Max (Sigourney Weaver) and Page (Jennifer Love Hewitt) are a mother-daughter con team. Max dupes rich men into marriage and Page tempts them into an extramarital romp, which Max accidentally walks in on. The grifter tag team then walks away with a healthy divorce settlement and moves on to the next mark.
Their latest patsy is Dean (Ray Liotta), who pays out a handsome $300, 000 to the disgraced Max. Things are going swimmingly until Page decides she wants to take her show independent. Mom reluctantly agrees to divvy up their earnings, but it turns out the IRS visited the bank just before the girls, leaving them virtually penniless. Forced to stick together, the pair head down to the home of the rich and elderly, Palm Beach, to work one last major scam together. Max sets to work on chain-smoking billionaire Tensy (Gene Hackman), and Page falls into her own grift, scheming Jack (Jason Lee) out of his beachfront bar, potentially worth millions. The plot thickens to a thin gruel when Page actually falls for Jack but is forced to see the con through.
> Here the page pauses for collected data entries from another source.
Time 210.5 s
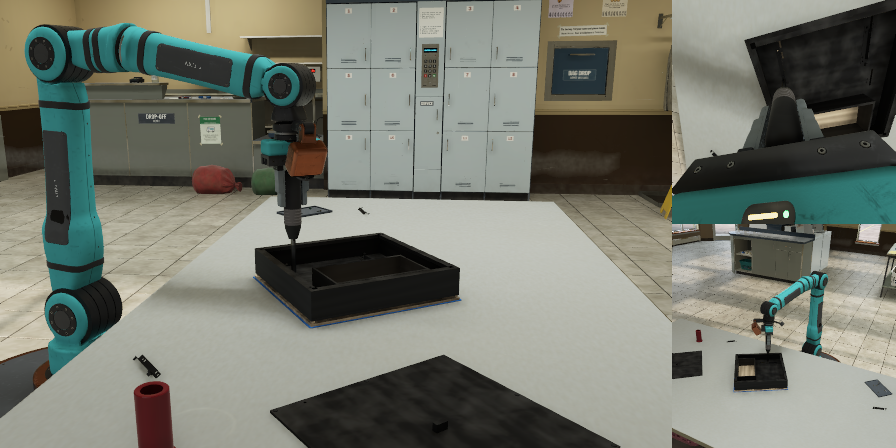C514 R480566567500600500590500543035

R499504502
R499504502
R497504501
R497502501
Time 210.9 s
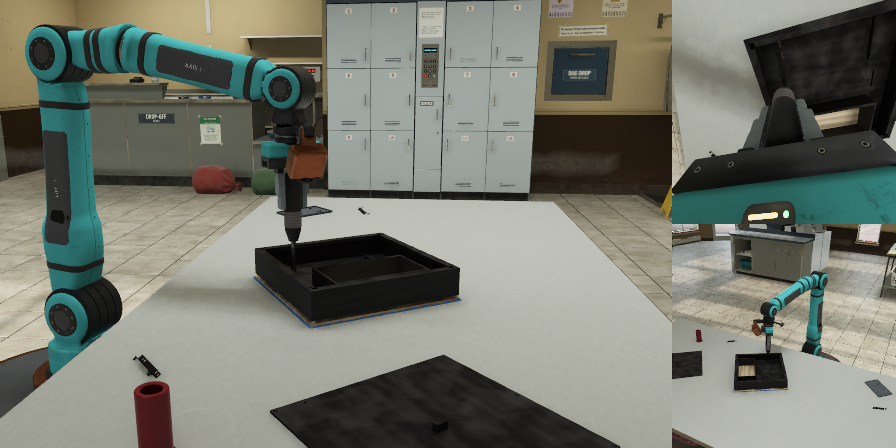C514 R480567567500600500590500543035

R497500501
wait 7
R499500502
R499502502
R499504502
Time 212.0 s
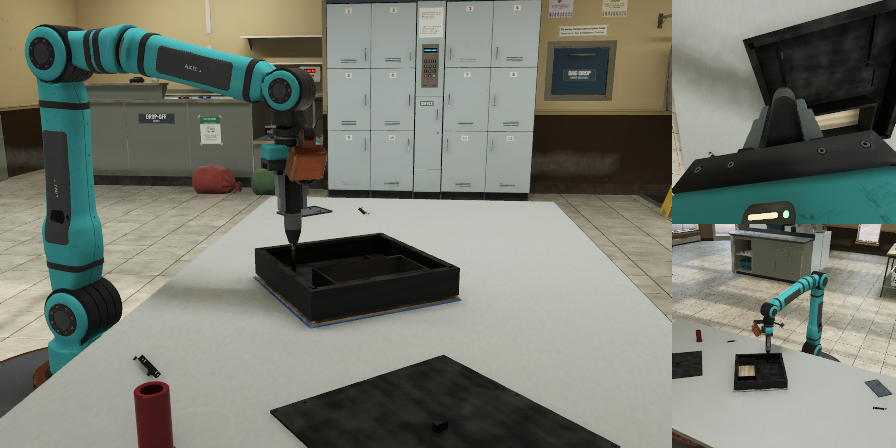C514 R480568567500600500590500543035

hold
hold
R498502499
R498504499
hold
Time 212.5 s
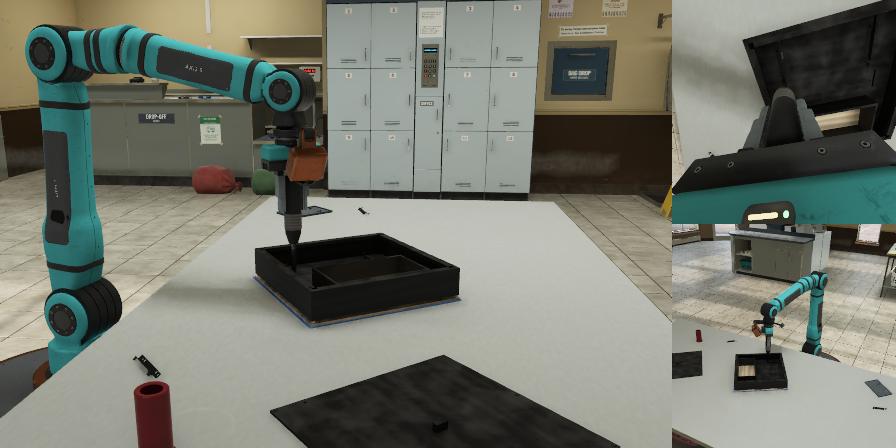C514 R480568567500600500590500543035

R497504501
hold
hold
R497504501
When you get right down to it, Heartbreakers is never more than highly mediocre. There are some singularly funny moments, and some good acting, but the predictable jokes and annoyingly obvious plot continually erode the comedic aspects to the point of simple dullness. Sure, its funny the first time Tensy almost collapses in a noisy, phleghm-filled cough, but is it just as funny the sixth or seventh time? How many times can you make the erect penis of a nude sculpture the highlight of a joke before it becomes limp? Are we really expected to believe that a professional con artist like Page is suddenly going to grow a conscience? And will someone please tell director David Mirkin (Romy and Michelles High School Reunion) that we dont need obvious song lyrics to tell us whats going on with a character whenever theyre not engaged in dialogue.
If you like comedy to jump up and bang you on the head with punch line, then you might like Heartbreakers. For everyone else, dont be scammed by this lukewarm wanna-be comedy.